- Nickname: Big Aslambek
- Born: 12 April 1962 Germenchuk, Checheno-Ingush ASSR, Russian SFSR, USSR
- Died: 26 August 2002 (aged 40) Shali, Chechnya, North Caucasus
- Allegiance: Confederation of Mountain Peoples of the Caucasus Chechen Republic of Ichkeria
- Branch: Chechen National Guard
- Service years: 1991–2002
- Rank: Brigadier General
- Conflicts: War in Abkhazia (1992–1993) First Chechen War Second Chechen War

= Aslambek Abdulkhadzhiev =

Chechen brigadier general (1962–2002)

Aslambek Saypiyevich Abdulkhadzhiev (12 April 1962 - 26 August 2002) was a brigadier general in the Armed Forces of the Chechen Republic of Ichkeria. He was a deputy of Shamil Basayev, and commissioner of Shalinsky and Vedensky Districts after being appointed by Dzhokhar Dudayev in 1994. He participated in the War of Abkhazia as well as in both Russian-Chechen wars.

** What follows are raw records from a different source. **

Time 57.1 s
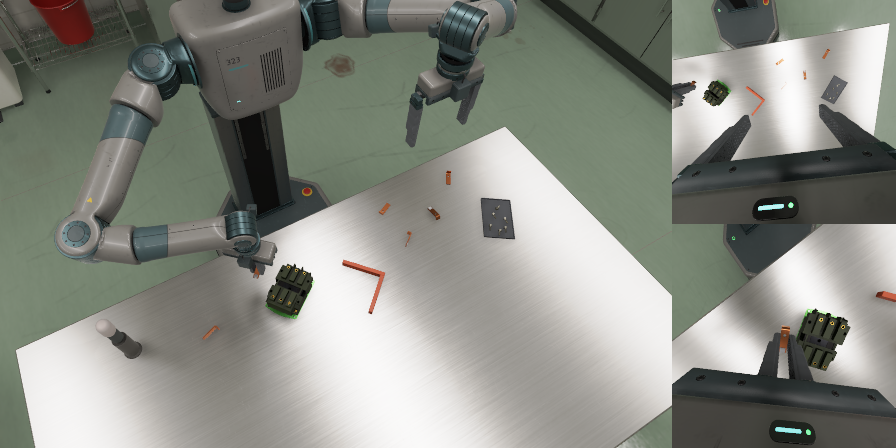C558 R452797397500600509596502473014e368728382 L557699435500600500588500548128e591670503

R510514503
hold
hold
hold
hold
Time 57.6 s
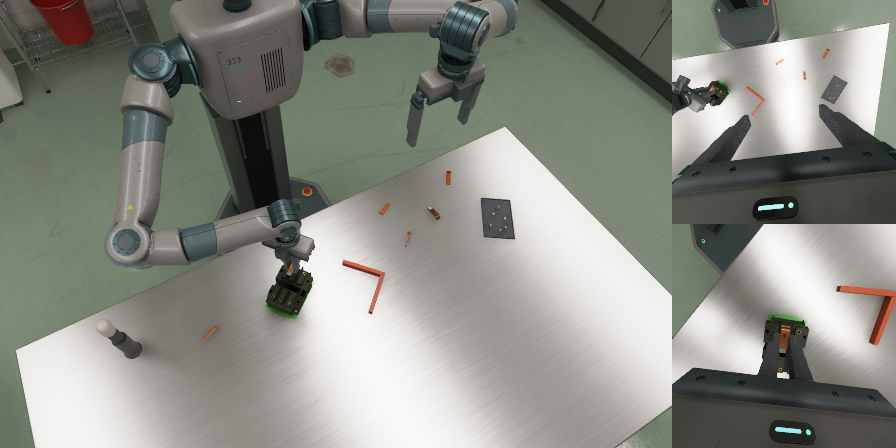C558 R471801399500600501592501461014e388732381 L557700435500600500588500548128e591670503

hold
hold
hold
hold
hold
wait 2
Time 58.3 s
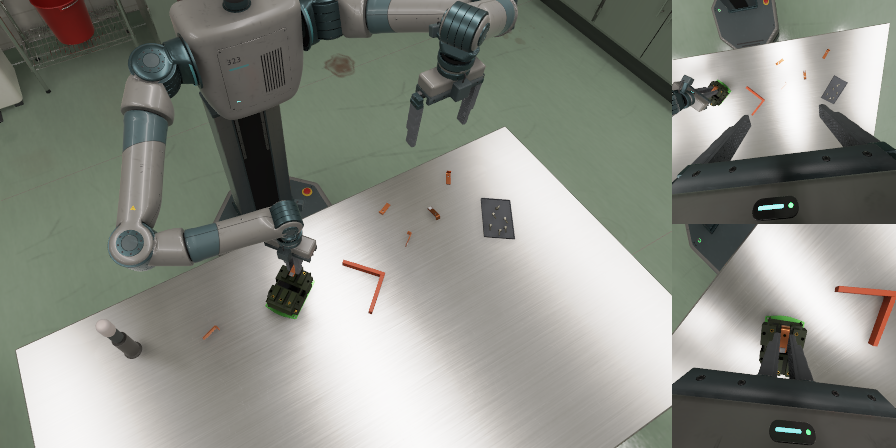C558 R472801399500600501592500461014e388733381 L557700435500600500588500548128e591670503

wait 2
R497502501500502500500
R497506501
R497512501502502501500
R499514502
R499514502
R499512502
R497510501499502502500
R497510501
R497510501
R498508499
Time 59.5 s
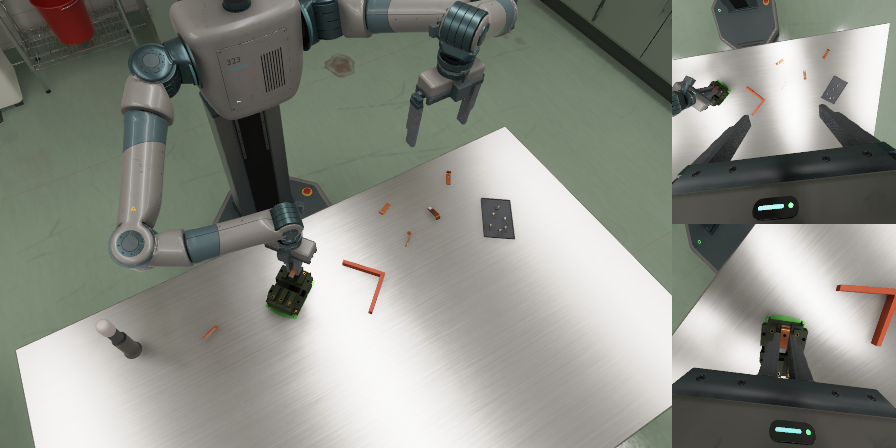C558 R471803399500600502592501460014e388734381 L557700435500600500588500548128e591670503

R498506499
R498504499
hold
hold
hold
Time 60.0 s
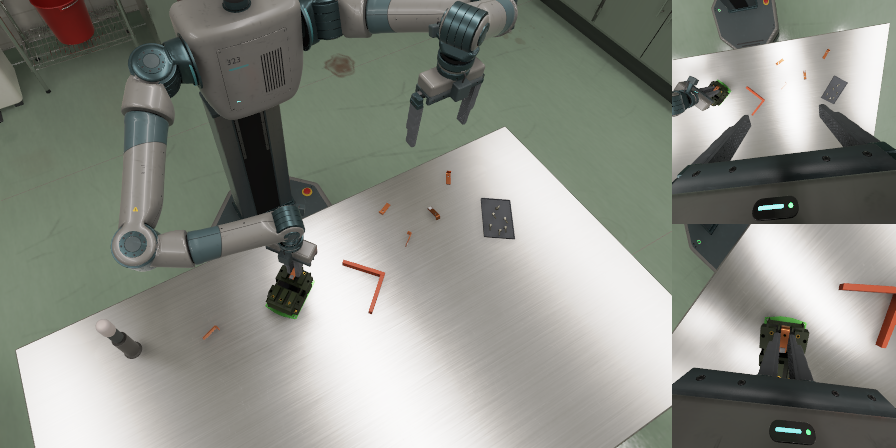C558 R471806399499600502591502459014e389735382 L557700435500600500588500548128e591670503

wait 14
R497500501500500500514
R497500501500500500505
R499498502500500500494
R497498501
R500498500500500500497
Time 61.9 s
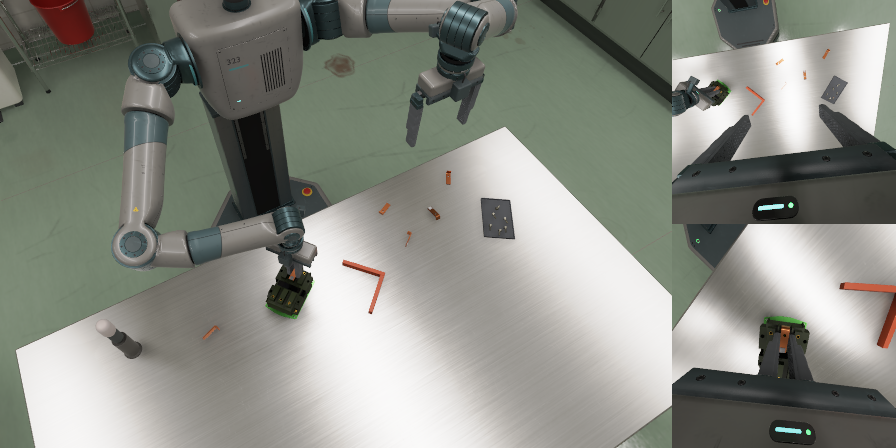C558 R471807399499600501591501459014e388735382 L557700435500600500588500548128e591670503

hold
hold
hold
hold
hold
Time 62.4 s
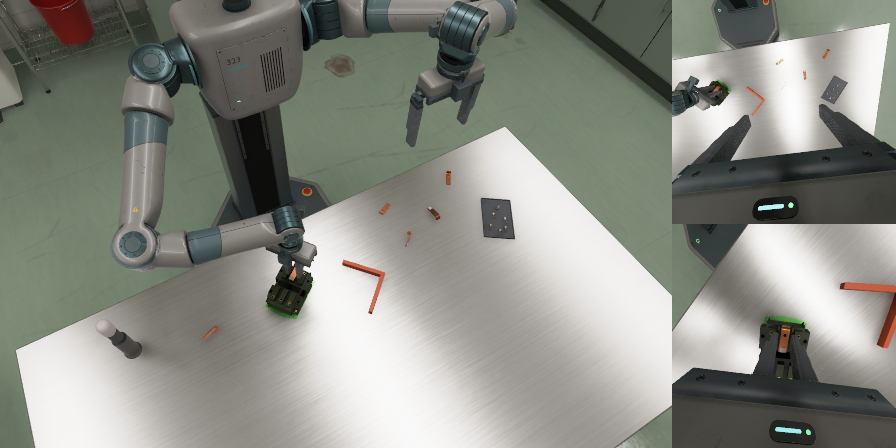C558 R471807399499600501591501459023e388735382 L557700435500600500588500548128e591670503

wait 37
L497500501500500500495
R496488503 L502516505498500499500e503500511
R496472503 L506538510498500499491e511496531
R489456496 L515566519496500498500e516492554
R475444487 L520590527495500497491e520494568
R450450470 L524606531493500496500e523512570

==Role in First Chechen War==
Abdulkhadzhiev took part in the Basayev led Budyonnovsk hospital hostage crisis in June 1995. Shamil's fighters seized the Budyonnovsk hospital and the 1,600 people inside for a period of several days. At least 147 civilians died and 415 were wounded. They then successfully retreated to Chechnya under cover of hostages.

In a Prism (a Jamestown Foundation monthly) interview, Abdulkhadzhiev gave his opinion of the Budyonnovsk tragedy:

AA: Here I must say we do not plan anything like Budennovsk. The Budennovsk tragedy will never be repeated. Moreover, we did not make these plans except as a last resort. Why was the world was silent when Shali was bombed, when some 400 people were killed or wounded? In fact, the evil we did in Budennovsk was not even 30 percent of what they did in Shali. And what was world community's reaction when they wiped out Samashki and Serzhen-Yurt?

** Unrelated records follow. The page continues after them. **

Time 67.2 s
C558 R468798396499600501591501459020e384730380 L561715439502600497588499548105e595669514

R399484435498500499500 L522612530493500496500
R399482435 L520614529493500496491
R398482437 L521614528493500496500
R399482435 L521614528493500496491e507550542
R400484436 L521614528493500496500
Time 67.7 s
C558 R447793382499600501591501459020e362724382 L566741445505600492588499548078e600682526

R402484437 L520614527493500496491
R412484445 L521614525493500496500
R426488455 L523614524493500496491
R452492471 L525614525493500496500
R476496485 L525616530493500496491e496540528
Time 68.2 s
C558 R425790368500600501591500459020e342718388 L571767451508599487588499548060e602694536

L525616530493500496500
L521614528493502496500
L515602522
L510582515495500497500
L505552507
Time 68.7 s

Prism: You are saying Budennovsk will never be repeated. Then what will happen?

AA: I want peace. Budennovsk is the way for all small people to save themselves. Today it is possible to have all the might of a big state turned against this state. Therefore, this war is senseless and it must be stopped no matter how much certain politicians would wish it to continue.

==Death==
Despite being wanted by Russian authorities, Abdulkhadzhiev continued to be a significant force of influence in southern Chechnya until he was killed on 26 August 2002 in Shali by Russian Spetsnaz who attempted to capture him.